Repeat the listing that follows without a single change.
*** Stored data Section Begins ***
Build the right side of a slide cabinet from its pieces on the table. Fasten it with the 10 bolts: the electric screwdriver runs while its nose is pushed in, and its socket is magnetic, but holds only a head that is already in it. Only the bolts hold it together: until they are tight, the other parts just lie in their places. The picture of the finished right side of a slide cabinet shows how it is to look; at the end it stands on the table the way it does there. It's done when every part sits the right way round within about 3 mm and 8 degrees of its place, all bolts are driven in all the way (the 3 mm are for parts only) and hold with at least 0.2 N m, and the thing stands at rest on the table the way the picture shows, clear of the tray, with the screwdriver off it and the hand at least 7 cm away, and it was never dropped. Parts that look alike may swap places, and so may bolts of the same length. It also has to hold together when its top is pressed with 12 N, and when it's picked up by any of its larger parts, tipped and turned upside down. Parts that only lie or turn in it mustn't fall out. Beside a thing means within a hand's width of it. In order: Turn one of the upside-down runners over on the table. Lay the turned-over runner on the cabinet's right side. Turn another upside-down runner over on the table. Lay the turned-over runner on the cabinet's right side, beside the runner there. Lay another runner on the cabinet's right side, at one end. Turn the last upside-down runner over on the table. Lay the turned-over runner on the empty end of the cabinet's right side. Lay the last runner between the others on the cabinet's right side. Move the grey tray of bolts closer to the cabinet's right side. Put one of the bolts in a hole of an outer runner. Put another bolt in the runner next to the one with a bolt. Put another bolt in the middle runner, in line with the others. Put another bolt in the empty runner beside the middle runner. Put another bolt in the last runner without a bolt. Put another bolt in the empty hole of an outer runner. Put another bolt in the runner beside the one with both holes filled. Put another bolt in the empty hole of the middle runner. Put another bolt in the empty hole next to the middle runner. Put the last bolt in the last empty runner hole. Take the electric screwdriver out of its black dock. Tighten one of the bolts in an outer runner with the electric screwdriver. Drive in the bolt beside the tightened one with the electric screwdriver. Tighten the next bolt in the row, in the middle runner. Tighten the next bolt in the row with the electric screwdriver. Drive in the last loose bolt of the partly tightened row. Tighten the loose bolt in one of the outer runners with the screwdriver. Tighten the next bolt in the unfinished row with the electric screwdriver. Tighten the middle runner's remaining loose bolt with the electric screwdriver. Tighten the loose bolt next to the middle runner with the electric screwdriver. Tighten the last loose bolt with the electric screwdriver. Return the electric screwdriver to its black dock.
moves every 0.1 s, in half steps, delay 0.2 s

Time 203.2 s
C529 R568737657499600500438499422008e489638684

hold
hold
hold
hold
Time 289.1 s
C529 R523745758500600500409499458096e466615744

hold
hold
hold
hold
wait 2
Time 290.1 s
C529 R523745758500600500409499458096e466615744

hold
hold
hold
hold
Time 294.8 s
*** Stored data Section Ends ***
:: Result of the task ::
Build the right side of a slide cabinet from its pieces on the table. Fasten it with the 10 bolts: the electric screwdriver runs while its nose is pushed in, and its socket is magnetic, but holds only a head that is already in it. Only the bolts hold it together: until they are tight, the other parts just lie in their places. The picture of the finished right side of a slide cabinet shows how it is to look; at the end it stands on the table the way it does there. It's done when every part sits the right way round within about 3 mm and 8 degrees of its place, all bolts are driven in all the way (the 3 mm are for parts only) and hold with at least 0.2 N m, and the thing stands at rest on the table the way the picture shows, clear of the tray, with the screwdriver off it and the hand at least 7 cm away, and it was never dropped. Parts that look alike may swap places, and so may bolts of the same length. It also has to hold together when its top is pressed with 12 N, and when it's picked up by any of its larger parts, tipped and turned upside down. Parts that only lie or turn in it mustn't fall out. Beside a thing means within a hand's width of it. In order: Turn one of the upside-down runners over on the table. Lay the turned-over runner on the cabinet's right side. Turn another upside-down runner over on the table. Lay the turned-over runner on the cabinet's right side, beside the runner there. Lay another runner on the cabinet's right side, at one end. Turn the last upside-down runner over on the table. Lay the turned-over runner on the empty end of the cabinet's right side. Lay the last runner between the others on the cabinet's right side. Move the grey tray of bolts closer to the cabinet's right side. Put one of the bolts in a hole of an outer runner. Put another bolt in the runner next to the one with a bolt. Put another bolt in the middle runner, in line with the others. Put another bolt in the empty runner beside the middle runner. Put another bolt in the last runner without a bolt. Put another bolt in the empty hole of an outer runner. Put another bolt in the runner beside the one with both holes filled. Put another bolt in the empty hole of the middle runner. Put another bolt in the empty hole next to the middle runner. Put the last bolt in the last empty runner hole. Take the electric screwdriver out of its black dock. Tighten one of the bolts in an outer runner with the electric screwdriver. Drive in the bolt beside the tightened one with the electric screwdriver. Tighten the next bolt in the row, in the middle runner. Tighten the next bolt in the row with the electric screwdriver. Drive in the last loose bolt of the partly tightened row. Tighten the loose bolt in one of the outer runners with the screwdriver. Tighten the next bolt in the unfinished row with the electric screwdriver. Tighten the middle runner's remaining loose bolt with the electric screwdriver. Tighten the loose bolt next to the middle runner with the electric screwdriver. Tighten the last loose bolt with the electric screwdriver. Return the electric screwdriver to its black dock.
moves every 0.1 s, in half steps, delay 0.2 s

Time 203.2 s
C529 R568737657499600500438499422008e489638684

hold
hold
hold
hold
Time 289.1 s
C529 R523745758500600500409499458096e466615744

hold
hold
hold
hold
wait 2
Time 290.1 s
C529 R523745758500600500409499458096e466615744

hold
hold
hold
hold
Time 294.8 s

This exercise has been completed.